Мы пошли по дороге вдоль изгороди, до ворот, где маялся часовой с такой же допотопной, длинноствольной винтовкой, как и у моего конвоира. За изгородью стоял автофургон, жестяная глухая коробка на шасси полуторки, рядом курили люди во френчах, затянутые в портупею, с кобурами на ремнях. Один из них взял мое удостоверение, глянул и бросил: «В расход!» Кто-то из стоявших заметил: «Может, в Город отправим, разберутся?» Ему ответили: «Там сейчас не до того, все эвакуируются. Всех из расстрельного отдела к нам отправляют. Сами разберемся, некогда, еще два рва для новой партии копать».

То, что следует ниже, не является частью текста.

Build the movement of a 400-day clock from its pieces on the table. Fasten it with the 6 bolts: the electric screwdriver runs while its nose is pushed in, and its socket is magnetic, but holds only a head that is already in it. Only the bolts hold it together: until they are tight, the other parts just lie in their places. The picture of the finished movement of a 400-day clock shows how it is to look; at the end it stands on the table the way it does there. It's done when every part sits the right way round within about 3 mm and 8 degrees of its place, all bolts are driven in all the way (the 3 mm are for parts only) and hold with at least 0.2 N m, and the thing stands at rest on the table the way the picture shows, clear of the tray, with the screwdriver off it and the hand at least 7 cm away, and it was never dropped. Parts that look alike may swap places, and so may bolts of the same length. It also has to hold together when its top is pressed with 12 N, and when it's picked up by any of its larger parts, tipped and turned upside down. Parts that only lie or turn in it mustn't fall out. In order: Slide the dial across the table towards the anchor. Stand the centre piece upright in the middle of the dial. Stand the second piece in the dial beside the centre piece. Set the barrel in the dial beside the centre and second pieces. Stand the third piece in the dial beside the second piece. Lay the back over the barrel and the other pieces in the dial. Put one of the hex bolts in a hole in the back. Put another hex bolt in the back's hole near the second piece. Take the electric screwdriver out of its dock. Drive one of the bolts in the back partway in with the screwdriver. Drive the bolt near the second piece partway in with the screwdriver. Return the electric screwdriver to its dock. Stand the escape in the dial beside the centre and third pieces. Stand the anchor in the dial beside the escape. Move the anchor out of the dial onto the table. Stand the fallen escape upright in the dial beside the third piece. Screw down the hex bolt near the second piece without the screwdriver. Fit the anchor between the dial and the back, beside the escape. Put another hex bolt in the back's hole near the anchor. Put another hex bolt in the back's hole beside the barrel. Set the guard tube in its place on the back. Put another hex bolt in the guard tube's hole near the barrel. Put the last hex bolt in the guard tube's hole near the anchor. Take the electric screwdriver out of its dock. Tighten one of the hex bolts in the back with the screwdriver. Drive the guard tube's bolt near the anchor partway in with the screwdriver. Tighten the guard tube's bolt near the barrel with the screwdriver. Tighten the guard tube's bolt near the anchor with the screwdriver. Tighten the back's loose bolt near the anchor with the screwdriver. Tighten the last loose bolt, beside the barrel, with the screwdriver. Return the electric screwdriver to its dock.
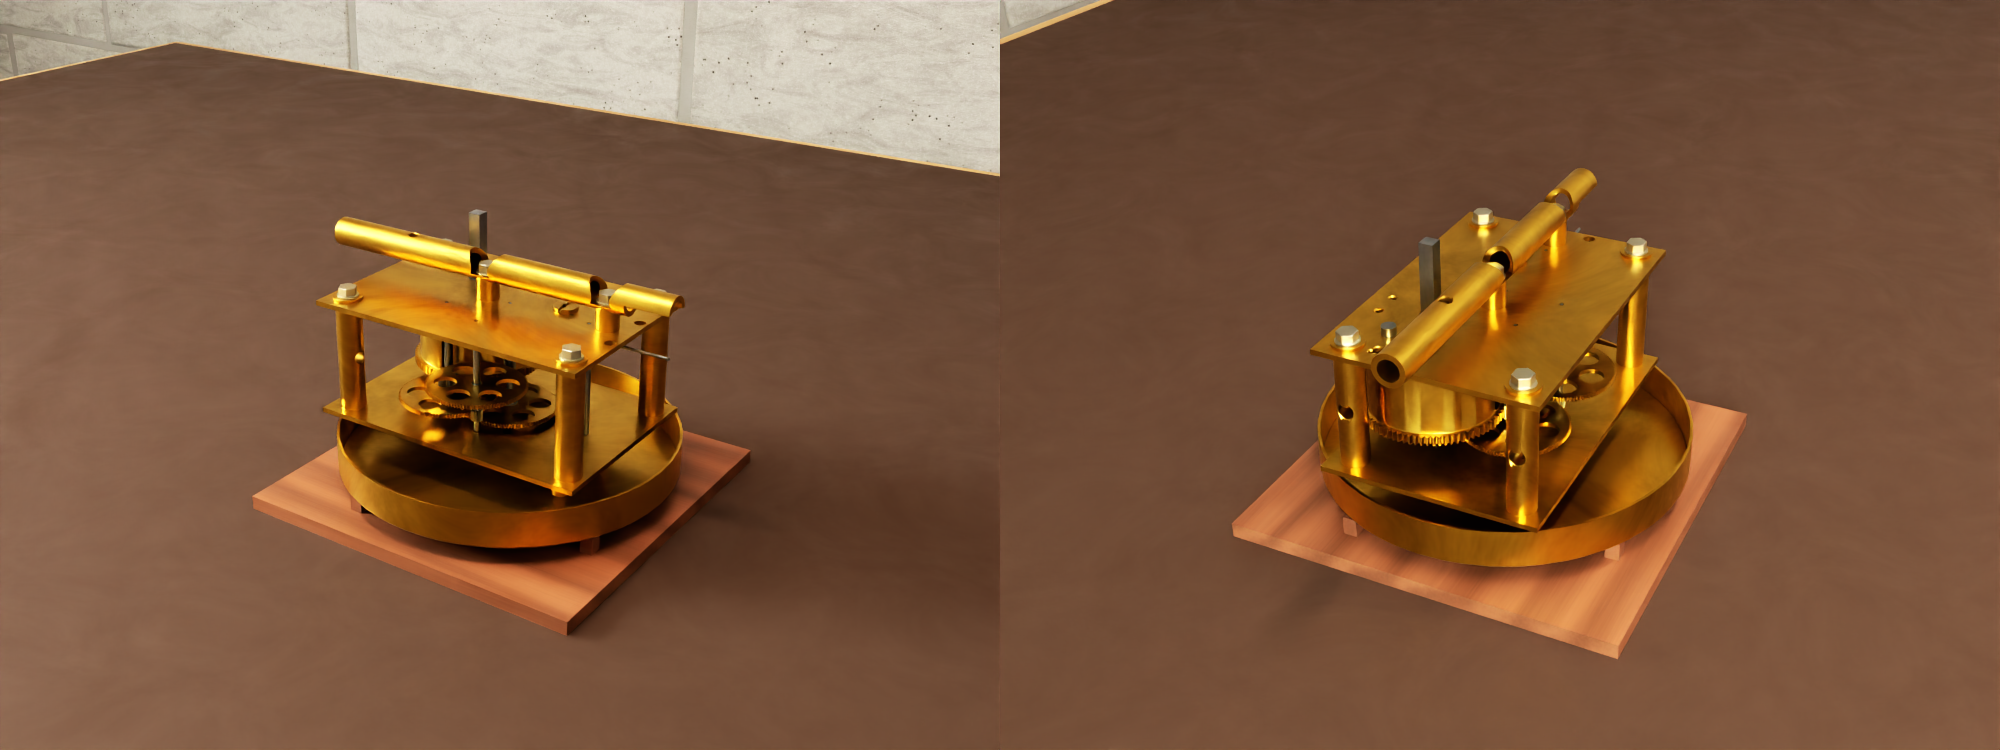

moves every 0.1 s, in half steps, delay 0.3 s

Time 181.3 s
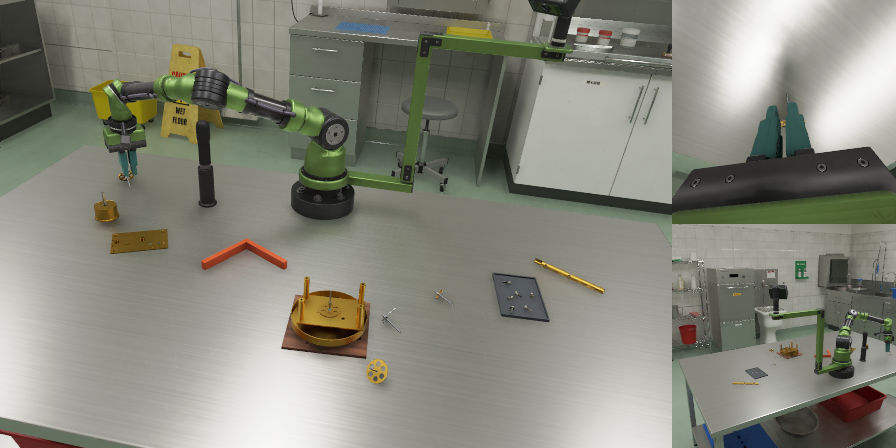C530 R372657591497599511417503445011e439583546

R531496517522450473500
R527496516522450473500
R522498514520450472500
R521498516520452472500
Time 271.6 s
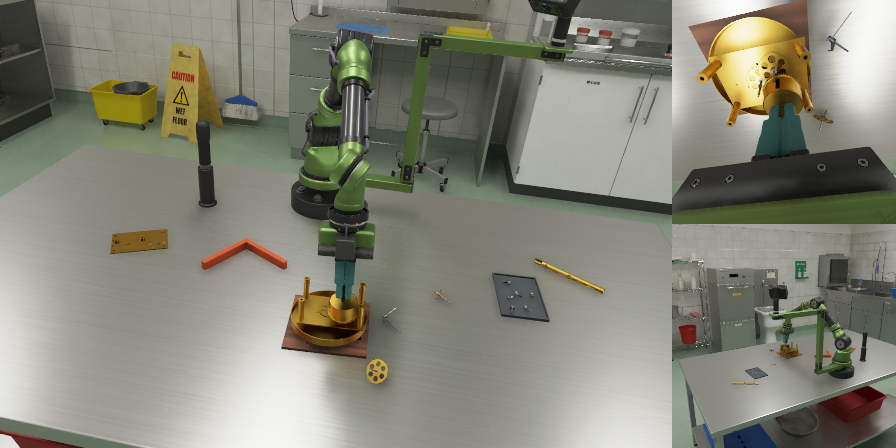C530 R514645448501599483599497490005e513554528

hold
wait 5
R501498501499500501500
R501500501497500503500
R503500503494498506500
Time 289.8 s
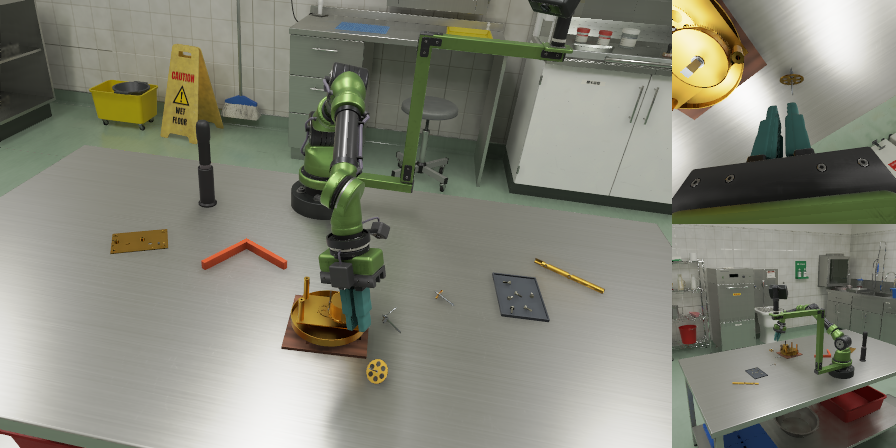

Меня подвели к неглубокой, едва ли в метр, ямине в песке. Приказали стать на край. Я стал. Петренко вскинул винтовку. Ощущения нереальности происходящего, отстраненности не было. Я очень хорошо понимал, что стою на краю песчаной ямы, и это именно меня сейчас расстреляют, а потом закопают в песке под сосной, именно мне в лицо смотрит черный, жирный зрачок винтовочного дула. Но почему-то нисколько не боялся. Выстрела я не услышал – солнце вдруг покатилось под ноги, и стало темно.

Когда планировалась «Барбаросса», немецкий Генштаб посчитал обширный район болот в среднем течении Припяти и Березины непроходимым. Танковые клинья армейских групп «Центр» и «Юг» обошли болота, а в них и за ними стягивались, скапливались разбитые имперские части. В конце концов Гудериан и Клейст были вынуждены принять меры и выкурить из трясин изголодавшихся имперских солдат. Но болота отчасти оправдали свою репутацию непроходимых и остались занозой в немецком боку вплоть до лета сорок четвертого. Оружием они были набиты под завязку.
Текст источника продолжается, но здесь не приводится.